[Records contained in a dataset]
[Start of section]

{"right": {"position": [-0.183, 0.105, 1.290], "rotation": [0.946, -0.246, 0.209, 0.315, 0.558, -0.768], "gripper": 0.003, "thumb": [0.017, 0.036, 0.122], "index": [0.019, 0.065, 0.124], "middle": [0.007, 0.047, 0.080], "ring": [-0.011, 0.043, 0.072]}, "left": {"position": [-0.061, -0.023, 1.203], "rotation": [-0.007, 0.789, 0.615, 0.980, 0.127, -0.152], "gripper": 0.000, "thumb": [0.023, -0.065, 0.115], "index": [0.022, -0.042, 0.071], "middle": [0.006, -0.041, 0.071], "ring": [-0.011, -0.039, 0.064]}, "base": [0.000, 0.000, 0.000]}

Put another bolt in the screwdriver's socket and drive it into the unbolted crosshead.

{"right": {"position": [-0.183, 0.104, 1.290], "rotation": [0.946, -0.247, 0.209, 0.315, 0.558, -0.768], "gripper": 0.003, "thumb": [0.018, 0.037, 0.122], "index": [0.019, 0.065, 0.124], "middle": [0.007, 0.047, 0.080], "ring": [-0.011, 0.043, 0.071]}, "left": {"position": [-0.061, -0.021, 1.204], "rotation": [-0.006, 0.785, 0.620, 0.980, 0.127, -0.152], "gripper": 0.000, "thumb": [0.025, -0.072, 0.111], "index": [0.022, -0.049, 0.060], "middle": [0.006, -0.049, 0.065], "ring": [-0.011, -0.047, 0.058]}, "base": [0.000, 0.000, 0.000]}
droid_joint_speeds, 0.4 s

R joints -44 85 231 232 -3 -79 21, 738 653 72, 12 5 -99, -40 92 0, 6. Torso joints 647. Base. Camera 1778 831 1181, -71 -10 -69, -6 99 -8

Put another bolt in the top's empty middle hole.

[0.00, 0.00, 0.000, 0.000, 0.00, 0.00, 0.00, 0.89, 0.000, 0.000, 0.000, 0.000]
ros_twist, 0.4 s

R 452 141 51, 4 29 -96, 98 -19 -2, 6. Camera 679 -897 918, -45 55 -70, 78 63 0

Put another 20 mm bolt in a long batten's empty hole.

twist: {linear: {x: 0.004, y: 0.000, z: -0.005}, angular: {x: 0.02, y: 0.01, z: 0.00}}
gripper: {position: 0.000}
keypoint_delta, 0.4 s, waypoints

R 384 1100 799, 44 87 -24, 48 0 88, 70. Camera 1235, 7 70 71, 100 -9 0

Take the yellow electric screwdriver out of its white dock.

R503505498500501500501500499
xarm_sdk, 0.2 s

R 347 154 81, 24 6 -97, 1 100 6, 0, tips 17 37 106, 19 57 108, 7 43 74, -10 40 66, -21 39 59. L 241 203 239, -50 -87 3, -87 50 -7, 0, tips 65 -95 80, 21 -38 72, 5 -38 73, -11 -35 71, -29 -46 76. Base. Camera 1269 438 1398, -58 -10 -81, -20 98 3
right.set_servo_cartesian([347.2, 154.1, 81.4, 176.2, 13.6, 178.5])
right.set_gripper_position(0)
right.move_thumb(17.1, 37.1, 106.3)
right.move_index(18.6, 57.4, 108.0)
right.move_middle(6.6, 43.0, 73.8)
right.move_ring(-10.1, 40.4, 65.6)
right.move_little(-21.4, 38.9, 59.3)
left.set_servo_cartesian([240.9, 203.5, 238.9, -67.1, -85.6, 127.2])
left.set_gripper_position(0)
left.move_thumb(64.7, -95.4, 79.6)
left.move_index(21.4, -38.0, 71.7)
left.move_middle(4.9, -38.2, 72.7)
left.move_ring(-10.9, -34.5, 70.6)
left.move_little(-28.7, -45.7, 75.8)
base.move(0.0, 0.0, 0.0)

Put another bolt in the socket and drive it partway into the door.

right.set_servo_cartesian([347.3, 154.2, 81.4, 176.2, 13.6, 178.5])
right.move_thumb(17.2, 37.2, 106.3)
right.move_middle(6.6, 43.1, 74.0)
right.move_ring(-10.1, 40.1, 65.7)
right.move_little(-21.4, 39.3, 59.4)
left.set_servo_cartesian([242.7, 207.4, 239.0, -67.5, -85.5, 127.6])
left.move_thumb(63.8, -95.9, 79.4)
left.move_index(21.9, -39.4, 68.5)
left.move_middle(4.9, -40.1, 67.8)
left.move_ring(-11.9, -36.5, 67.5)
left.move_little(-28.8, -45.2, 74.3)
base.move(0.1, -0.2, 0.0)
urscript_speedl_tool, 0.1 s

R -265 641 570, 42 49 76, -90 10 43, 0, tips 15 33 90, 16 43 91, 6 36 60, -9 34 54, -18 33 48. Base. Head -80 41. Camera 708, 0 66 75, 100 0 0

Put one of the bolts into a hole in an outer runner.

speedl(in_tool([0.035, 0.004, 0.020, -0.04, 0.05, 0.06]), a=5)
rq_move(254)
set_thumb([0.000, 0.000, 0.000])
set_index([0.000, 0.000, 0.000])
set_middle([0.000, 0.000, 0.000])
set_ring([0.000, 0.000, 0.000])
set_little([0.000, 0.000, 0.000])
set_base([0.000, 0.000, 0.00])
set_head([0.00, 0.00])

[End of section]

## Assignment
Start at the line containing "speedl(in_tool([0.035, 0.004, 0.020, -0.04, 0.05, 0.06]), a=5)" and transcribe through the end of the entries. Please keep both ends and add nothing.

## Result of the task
speedl(in_tool([0.035, 0.004, 0.020, -0.04, 0.05, 0.06]), a=5)
rq_move(254)
set_thumb([0.000, 0.000, 0.000])
set_index([0.000, 0.000, 0.000])
set_middle([0.000, 0.000, 0.000])
set_ring([0.000, 0.000, 0.000])
set_little([0.000, 0.000, 0.000])
set_base([0.000, 0.000, 0.00])
set_head([0.00, 0.00])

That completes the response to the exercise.